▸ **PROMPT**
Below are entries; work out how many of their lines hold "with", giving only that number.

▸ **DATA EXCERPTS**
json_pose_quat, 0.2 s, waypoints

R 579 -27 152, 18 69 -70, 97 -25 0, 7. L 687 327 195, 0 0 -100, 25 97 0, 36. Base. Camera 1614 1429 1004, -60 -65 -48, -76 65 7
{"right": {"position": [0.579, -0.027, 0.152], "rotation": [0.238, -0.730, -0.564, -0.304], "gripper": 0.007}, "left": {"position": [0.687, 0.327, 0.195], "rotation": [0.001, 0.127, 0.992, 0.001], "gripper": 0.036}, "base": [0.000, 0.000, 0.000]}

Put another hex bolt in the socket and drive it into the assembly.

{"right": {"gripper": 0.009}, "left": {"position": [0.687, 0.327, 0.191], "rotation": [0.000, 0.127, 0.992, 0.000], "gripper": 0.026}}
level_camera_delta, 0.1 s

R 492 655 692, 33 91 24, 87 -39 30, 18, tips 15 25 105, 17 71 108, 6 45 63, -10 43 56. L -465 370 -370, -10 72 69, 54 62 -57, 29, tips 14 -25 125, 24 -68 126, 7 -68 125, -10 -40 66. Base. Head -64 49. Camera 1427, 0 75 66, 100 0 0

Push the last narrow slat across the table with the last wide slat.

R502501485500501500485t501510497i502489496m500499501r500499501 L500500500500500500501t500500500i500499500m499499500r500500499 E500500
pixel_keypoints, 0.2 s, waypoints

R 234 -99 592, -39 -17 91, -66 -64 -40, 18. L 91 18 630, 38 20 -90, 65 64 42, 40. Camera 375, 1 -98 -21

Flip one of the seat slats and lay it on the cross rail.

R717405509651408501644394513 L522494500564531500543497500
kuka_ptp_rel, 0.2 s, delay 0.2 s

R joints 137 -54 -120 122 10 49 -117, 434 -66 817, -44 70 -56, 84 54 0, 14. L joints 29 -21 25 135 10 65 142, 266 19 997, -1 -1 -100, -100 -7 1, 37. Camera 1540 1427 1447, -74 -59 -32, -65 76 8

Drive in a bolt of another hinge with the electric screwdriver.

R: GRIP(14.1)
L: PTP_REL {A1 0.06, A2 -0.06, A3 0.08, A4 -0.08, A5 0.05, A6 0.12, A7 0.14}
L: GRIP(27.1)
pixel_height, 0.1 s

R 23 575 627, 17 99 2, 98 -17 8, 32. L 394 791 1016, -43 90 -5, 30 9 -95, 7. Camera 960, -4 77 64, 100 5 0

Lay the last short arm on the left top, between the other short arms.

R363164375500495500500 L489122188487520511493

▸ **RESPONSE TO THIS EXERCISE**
2